In my last post, I explored the values of open-source software and why libraries are moving in this direction as a way to more easily and successfully implement new innovative systems. In this post, we will explore why libraries are moving to open-source ILS or LSP systems. The library industry has seen incredible success from open-source projects, and with the ILS space we have seen projects such as Koha and Evergreen make a massive impact in the world of public libraries and some other library types. These projects began to support a single library or library consortium, but over time grew into products that hundreds of libraries from around the world have adopted. When the FOLIO project first began, the community supporting its effort quickly set out to form a not-for-profit home for the project. The Open Library Foundation is a non-profit organization in the United States that is home to many leading open-source projects such as FOLIO, ReShare, GOKB and VuFind. The OLF is not alone, other organizations such as DuraSpace are also the home to open-source projects such as DSpace and Fedora. These organizations provide a highly valued service to these open-source projects; they provide a financial home, a board of directors, support for the community and an approach for sustainability.
Community is the foundation for any successful open-source project. The community represents the developers who work on the project, the users of the software, and everyone in between. An active community is one of the metrics commonly used to evaluate the success of the project and the sustainability. A great tool used to measure the development activity and the health of a community is with Open Hub (previously named OHLOH). Also, as most open-source projects leverage GitHub for code management, GitHub also has a “Insights” report to help measure activity. Here is a view for the code repository of the “front-end” for the FOLIO open-source project that EBSCO is involved with: https://github.com/folio-org/stripes/graphs/contributors. Another key metric is the number of messages and users active on the project’s mailing list or chat channel. It is important to know that if you run into a problem, need help or just want to chat with another community member, that you will have the opportunity to get your questions answered.
Given that open-source software is generally free and open, this greatly reduces the total cost of ownership in the technology and allows for the implementing organization to direct funding into customization of the solution yielding a less expensive, but highly customized solution to help improve efficiencies by adopting new technology.
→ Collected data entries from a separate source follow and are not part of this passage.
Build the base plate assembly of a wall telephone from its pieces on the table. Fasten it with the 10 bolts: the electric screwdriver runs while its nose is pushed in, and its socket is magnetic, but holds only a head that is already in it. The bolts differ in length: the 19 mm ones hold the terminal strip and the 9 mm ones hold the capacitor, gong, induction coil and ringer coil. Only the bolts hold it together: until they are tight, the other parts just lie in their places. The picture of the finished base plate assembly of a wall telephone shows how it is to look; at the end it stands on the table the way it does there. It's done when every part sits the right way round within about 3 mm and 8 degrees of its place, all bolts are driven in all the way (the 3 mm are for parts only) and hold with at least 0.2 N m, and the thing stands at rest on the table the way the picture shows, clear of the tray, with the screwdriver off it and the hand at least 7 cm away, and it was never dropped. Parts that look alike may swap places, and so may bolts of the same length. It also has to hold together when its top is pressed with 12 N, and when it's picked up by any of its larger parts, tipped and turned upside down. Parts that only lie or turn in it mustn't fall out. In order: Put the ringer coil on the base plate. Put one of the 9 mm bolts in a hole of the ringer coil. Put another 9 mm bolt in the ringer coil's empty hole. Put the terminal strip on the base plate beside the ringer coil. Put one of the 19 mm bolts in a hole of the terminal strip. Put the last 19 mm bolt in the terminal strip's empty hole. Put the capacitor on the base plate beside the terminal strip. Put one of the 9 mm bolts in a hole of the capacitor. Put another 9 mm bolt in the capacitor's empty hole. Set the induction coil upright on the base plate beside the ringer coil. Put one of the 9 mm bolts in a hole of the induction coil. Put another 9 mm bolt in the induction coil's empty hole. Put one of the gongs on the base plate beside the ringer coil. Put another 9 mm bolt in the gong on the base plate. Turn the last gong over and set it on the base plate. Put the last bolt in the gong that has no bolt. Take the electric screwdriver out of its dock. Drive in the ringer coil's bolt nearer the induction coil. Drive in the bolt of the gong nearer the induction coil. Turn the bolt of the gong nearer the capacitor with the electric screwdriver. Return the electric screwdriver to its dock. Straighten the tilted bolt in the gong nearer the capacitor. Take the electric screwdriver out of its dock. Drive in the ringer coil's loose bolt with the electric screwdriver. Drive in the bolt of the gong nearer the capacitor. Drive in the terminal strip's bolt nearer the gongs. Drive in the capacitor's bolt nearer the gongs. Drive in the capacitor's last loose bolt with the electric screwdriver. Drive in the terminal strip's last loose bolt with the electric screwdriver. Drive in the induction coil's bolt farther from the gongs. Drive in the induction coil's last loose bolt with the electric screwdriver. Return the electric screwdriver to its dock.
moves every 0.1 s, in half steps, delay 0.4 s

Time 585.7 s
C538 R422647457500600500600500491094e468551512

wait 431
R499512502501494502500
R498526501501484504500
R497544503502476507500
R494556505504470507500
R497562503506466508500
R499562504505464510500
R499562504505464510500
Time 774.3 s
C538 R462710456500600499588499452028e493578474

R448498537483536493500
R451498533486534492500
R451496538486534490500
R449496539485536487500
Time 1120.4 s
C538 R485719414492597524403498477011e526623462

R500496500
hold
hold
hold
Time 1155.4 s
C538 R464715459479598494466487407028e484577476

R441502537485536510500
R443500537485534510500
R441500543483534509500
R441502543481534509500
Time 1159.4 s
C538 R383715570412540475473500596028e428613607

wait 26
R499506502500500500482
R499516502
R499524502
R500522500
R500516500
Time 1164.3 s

If you are migrating from a commercial solution to a free product, this allows your library to make an investment in the implementation and customization of the workflows and tooling to get a much higher bang-for-the-buck. Additionally, leveraging the services of a vendor who specializes in the development and support of the software could be incredibly valuable to take full advantage of the cost savings and efficiencies. Having a vendor who specializes in the implementation and setup to ensure a fully customized and well implemented solution helps the library take full advantage of the efficiencies that the solution offers. Also leveraging a vendor who can provide hosting and support removes the overhead that a single library would have in supporting a critical service.
Lastly, if we make our investment in an open-source project by spending time with the implementation, committing to a vendor for support and hosting and building workflows around the software, we want to make sure that there is a sustainability plan for this open-source project. Open source tends to get a bad rap because there are tons of projects that are started, but never finished or brought to maturity. This is why we want to measure community engagement, measure the development activity and ensure that there is a sustainability plan to ensure this project will last. Having a foundation or non-profit organization backing the project is a big help and shows that there is planning and governance behind the project. When EBSCO joined the FOLIO effort, we helped the community to establish a non-profit foundation to support the sustainability and governance of the FOLIO community. Today, the Open Library Foundation supports multiple open-source projects for libraries with the goal for long term sustainability. The OLF puts on a user conference every year, known as WOLFCon (World Open Library Foundation Conference) bringing the communities of its projects together for planning, sharing and building of its communities.